Anlaşma yol ayrımında
Anlaşmanın şu an bir yol ayrımında olduğunu ifade eden DiCarlo, BM Genel Sekreteri’nin ABD’nin anlaşmadan çekilmesinden duyduğu üzüntüyü yineledi. Ayrıca üye devletlerin, Tahran’ın 2231 sayılı kararın B Eki’nde yer alan kısıtlayıcı hükümlerle çelişen faaliyetleri hakkındaki endişelerini dikkatle gözden geçirmelerini talep etti.
BM yetkilisi, raporda yer alan, ‘iki İran füzesinin fırlatılması’na ilişkin bilginin Suudi Arabistan tarafından verildiğini söyledi.
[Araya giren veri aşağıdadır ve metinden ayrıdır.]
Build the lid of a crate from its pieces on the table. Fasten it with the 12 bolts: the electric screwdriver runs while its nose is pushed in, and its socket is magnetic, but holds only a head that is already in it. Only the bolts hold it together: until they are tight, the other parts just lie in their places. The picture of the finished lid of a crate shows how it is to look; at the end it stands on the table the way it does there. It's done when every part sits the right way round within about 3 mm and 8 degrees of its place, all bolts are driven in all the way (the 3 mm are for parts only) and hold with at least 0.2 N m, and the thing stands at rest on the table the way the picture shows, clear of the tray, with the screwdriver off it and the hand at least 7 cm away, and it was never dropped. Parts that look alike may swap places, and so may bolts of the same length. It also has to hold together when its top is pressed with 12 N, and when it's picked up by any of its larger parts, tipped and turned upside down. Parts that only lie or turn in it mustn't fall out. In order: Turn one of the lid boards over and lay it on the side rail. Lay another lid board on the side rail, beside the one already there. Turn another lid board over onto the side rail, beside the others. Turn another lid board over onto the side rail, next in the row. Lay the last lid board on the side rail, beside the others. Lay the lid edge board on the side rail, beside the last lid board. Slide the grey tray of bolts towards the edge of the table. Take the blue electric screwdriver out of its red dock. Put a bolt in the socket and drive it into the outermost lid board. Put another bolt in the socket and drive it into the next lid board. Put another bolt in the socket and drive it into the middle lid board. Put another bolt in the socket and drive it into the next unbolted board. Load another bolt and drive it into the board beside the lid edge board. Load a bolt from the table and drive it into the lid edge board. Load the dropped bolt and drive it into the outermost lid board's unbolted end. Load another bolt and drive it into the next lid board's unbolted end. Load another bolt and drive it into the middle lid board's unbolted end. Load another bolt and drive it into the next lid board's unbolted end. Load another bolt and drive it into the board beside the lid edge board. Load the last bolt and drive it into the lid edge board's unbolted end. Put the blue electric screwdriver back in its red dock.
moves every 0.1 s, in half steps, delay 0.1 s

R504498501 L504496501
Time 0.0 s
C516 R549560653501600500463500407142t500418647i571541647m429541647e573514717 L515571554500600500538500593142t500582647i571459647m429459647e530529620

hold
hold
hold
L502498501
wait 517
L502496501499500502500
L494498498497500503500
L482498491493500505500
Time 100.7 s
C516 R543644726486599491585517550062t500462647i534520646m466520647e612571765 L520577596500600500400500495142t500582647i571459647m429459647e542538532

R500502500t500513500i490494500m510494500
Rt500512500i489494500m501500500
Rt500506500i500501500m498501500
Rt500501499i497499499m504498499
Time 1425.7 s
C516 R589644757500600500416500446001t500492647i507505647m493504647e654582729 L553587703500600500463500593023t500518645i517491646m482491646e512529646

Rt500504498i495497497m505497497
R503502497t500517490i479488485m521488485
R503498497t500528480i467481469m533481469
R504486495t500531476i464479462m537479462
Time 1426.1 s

Yetkili, füzelerle ilgili toplanan bilgilerin Suudi Arabistan’ın verdiği bilgilerle tutarlılık gösterdiğini sözlerine ekledi.
Yetkili ayrıca, BM değerlendirmelerinin, Suudi Arabistan’ın Yanbu ve Riyad şehirlerine Temmuz 2017’den bu yana fırlatılan 5 roketin parçalarının İran yapımı Kıyam-1 füzesi ile önemli ölçüde benzerlikler taşıdığını ve bu füzelerin bazı parçalarının İran’da yapıldığını ifade etti. 16 Ocak 2016’dan sonra Bahreyn’de ele geçirilen silahlar ile ilgili Birleşmiş Milletler testi hakkında konuşan BM yetkilisi, Birleşik Arap Emirlikleri tarafından yakalanan patlayıcılarla dolu bir tekne hakkında ayrıntılı bilgi elde ettiğini söyledi. Yetkili, Birleşmiş Milletler Sekreterliği’nin, test edilen bazı silah ve malzemelerin İran’da üretildiğine emin olduğunu, fakat malzemelerin İran’dan 16 Ocak 2016 ‘dan sonra taşındığını doğrulayamadığını belirtti.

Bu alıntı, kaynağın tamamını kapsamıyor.